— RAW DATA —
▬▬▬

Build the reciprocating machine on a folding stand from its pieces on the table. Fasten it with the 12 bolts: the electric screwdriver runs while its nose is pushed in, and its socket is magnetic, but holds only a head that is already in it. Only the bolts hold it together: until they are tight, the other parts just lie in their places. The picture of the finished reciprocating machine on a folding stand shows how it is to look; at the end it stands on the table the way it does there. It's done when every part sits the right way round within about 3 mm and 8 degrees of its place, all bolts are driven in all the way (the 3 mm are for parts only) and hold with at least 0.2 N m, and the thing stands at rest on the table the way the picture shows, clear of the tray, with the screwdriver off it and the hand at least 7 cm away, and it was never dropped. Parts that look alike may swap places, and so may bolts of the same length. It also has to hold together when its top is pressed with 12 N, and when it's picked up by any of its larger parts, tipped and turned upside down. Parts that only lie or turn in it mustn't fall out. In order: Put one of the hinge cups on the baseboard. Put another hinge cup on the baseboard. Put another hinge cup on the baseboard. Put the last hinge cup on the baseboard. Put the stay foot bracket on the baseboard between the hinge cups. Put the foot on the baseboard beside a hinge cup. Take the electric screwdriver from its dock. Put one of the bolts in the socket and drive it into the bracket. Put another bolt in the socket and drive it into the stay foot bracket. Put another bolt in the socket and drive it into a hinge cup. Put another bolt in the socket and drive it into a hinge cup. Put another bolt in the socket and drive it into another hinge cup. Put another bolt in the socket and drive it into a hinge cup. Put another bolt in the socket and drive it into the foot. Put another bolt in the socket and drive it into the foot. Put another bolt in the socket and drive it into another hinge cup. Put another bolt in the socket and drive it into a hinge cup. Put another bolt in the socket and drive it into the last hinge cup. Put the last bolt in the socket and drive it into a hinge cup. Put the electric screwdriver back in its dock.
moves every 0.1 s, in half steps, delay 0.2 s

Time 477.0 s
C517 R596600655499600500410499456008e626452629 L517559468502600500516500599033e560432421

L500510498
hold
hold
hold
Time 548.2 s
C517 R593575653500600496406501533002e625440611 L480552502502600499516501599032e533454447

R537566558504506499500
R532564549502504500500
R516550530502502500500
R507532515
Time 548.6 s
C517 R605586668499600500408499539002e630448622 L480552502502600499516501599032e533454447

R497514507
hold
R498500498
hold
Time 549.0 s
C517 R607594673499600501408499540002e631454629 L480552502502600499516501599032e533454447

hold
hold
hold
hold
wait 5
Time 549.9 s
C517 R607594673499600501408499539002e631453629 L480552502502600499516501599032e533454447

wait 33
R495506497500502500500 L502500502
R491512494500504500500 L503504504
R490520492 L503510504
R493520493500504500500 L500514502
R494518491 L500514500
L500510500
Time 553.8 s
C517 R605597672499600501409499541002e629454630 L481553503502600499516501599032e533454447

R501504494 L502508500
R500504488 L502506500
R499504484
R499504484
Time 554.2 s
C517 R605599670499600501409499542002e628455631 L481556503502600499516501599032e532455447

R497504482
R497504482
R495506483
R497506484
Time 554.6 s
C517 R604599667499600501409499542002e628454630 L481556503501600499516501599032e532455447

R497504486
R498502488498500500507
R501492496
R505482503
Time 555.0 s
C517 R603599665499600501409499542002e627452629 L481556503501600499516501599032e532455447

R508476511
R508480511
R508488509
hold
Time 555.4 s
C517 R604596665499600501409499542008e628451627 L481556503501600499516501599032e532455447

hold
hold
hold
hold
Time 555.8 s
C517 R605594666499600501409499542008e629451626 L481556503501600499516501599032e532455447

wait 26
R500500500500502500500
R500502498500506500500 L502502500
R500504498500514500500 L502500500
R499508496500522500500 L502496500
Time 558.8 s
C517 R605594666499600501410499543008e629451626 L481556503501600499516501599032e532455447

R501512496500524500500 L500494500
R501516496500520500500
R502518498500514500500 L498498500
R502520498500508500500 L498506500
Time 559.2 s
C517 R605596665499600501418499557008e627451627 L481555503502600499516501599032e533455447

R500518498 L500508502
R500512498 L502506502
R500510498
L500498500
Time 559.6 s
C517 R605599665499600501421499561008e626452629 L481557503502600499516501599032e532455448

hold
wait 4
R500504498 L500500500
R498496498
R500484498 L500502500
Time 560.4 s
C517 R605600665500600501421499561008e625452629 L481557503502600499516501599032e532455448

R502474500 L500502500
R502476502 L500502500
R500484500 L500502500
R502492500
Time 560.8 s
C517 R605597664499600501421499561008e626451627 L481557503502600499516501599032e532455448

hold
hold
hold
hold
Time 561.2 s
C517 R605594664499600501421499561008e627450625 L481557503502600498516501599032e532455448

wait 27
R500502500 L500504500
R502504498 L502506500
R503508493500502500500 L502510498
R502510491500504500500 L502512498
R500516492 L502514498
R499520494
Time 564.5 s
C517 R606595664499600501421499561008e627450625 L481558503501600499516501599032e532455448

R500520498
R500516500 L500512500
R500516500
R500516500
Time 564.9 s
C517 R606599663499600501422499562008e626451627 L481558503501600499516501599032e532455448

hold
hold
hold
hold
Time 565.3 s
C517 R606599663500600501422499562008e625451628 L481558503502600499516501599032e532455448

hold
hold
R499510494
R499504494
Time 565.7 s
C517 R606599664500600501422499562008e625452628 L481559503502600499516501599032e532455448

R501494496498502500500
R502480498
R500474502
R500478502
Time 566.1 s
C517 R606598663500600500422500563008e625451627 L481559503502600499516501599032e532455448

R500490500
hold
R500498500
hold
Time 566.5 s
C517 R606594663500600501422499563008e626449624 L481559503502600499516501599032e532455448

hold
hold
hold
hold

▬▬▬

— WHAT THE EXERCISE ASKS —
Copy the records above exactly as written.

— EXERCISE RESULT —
Build the reciprocating machine on a folding stand from its pieces on the table. Fasten it with the 12 bolts: the electric screwdriver runs while its nose is pushed in, and its socket is magnetic, but holds only a head that is already in it. Only the bolts hold it together: until they are tight, the other parts just lie in their places. The picture of the finished reciprocating machine on a folding stand shows how it is to look; at the end it stands on the table the way it does there. It's done when every part sits the right way round within about 3 mm and 8 degrees of its place, all bolts are driven in all the way (the 3 mm are for parts only) and hold with at least 0.2 N m, and the thing stands at rest on the table the way the picture shows, clear of the tray, with the screwdriver off it and the hand at least 7 cm away, and it was never dropped. Parts that look alike may swap places, and so may bolts of the same length. It also has to hold together when its top is pressed with 12 N, and when it's picked up by any of its larger parts, tipped and turned upside down. Parts that only lie or turn in it mustn't fall out. In order: Put one of the hinge cups on the baseboard. Put another hinge cup on the baseboard. Put another hinge cup on the baseboard. Put the last hinge cup on the baseboard. Put the stay foot bracket on the baseboard between the hinge cups. Put the foot on the baseboard beside a hinge cup. Take the electric screwdriver from its dock. Put one of the bolts in the socket and drive it into the bracket. Put another bolt in the socket and drive it into the stay foot bracket. Put another bolt in the socket and drive it into a hinge cup. Put another bolt in the socket and drive it into a hinge cup. Put another bolt in the socket and drive it into another hinge cup. Put another bolt in the socket and drive it into a hinge cup. Put another bolt in the socket and drive it into the foot. Put another bolt in the socket and drive it into the foot. Put another bolt in the socket and drive it into another hinge cup. Put another bolt in the socket and drive it into a hinge cup. Put another bolt in the socket and drive it into the last hinge cup. Put the last bolt in the socket and drive it into a hinge cup. Put the electric screwdriver back in its dock.
moves every 0.1 s, in half steps, delay 0.2 s

Time 477.0 s
C517 R596600655499600500410499456008e626452629 L517559468502600500516500599033e560432421

L500510498
hold
hold
hold
Time 548.2 s
C517 R593575653500600496406501533002e625440611 L480552502502600499516501599032e533454447

R537566558504506499500
R532564549502504500500
R516550530502502500500
R507532515
Time 548.6 s
C517 R605586668499600500408499539002e630448622 L480552502502600499516501599032e533454447

R497514507
hold
R498500498
hold
Time 549.0 s
C517 R607594673499600501408499540002e631454629 L480552502502600499516501599032e533454447

hold
hold
hold
hold
wait 5
Time 549.9 s
C517 R607594673499600501408499539002e631453629 L480552502502600499516501599032e533454447

wait 33
R495506497500502500500 L502500502
R491512494500504500500 L503504504
R490520492 L503510504
R493520493500504500500 L500514502
R494518491 L500514500
L500510500
Time 553.8 s
C517 R605597672499600501409499541002e629454630 L481553503502600499516501599032e533454447

R501504494 L502508500
R500504488 L502506500
R499504484
R499504484
Time 554.2 s
C517 R605599670499600501409499542002e628455631 L481556503502600499516501599032e532455447

R497504482
R497504482
R495506483
R497506484
Time 554.6 s
C517 R604599667499600501409499542002e628454630 L481556503501600499516501599032e532455447

R497504486
R498502488498500500507
R501492496
R505482503
Time 555.0 s
C517 R603599665499600501409499542002e627452629 L481556503501600499516501599032e532455447

R508476511
R508480511
R508488509
hold
Time 555.4 s
C517 R604596665499600501409499542008e628451627 L481556503501600499516501599032e532455447

hold
hold
hold
hold
Time 555.8 s
C517 R605594666499600501409499542008e629451626 L481556503501600499516501599032e532455447

wait 26
R500500500500502500500
R500502498500506500500 L502502500
R500504498500514500500 L502500500
R499508496500522500500 L502496500
Time 558.8 s
C517 R605594666499600501410499543008e629451626 L481556503501600499516501599032e532455447

R501512496500524500500 L500494500
R501516496500520500500
R502518498500514500500 L498498500
R502520498500508500500 L498506500
Time 559.2 s
C517 R605596665499600501418499557008e627451627 L481555503502600499516501599032e533455447

R500518498 L500508502
R500512498 L502506502
R500510498
L500498500
Time 559.6 s
C517 R605599665499600501421499561008e626452629 L481557503502600499516501599032e532455448

hold
wait 4
R500504498 L500500500
R498496498
R500484498 L500502500
Time 560.4 s
C517 R605600665500600501421499561008e625452629 L481557503502600499516501599032e532455448

R502474500 L500502500
R502476502 L500502500
R500484500 L500502500
R502492500
Time 560.8 s
C517 R605597664499600501421499561008e626451627 L481557503502600499516501599032e532455448

hold
hold
hold
hold
Time 561.2 s
C517 R605594664499600501421499561008e627450625 L481557503502600498516501599032e532455448

wait 27
R500502500 L500504500
R502504498 L502506500
R503508493500502500500 L502510498
R502510491500504500500 L502512498
R500516492 L502514498
R499520494
Time 564.5 s
C517 R606595664499600501421499561008e627450625 L481558503501600499516501599032e532455448

R500520498
R500516500 L500512500
R500516500
R500516500
Time 564.9 s
C517 R606599663499600501422499562008e626451627 L481558503501600499516501599032e532455448

hold
hold
hold
hold
Time 565.3 s
C517 R606599663500600501422499562008e625451628 L481558503502600499516501599032e532455448

hold
hold
R499510494
R499504494
Time 565.7 s
C517 R606599664500600501422499562008e625452628 L481559503502600499516501599032e532455448

R501494496498502500500
R502480498
R500474502
R500478502
Time 566.1 s
C517 R606598663500600500422500563008e625451627 L481559503502600499516501599032e532455448

R500490500
hold
R500498500
hold
Time 566.5 s
C517 R606594663500600501422499563008e626449624 L481559503502600499516501599032e532455448

hold
hold
hold
hold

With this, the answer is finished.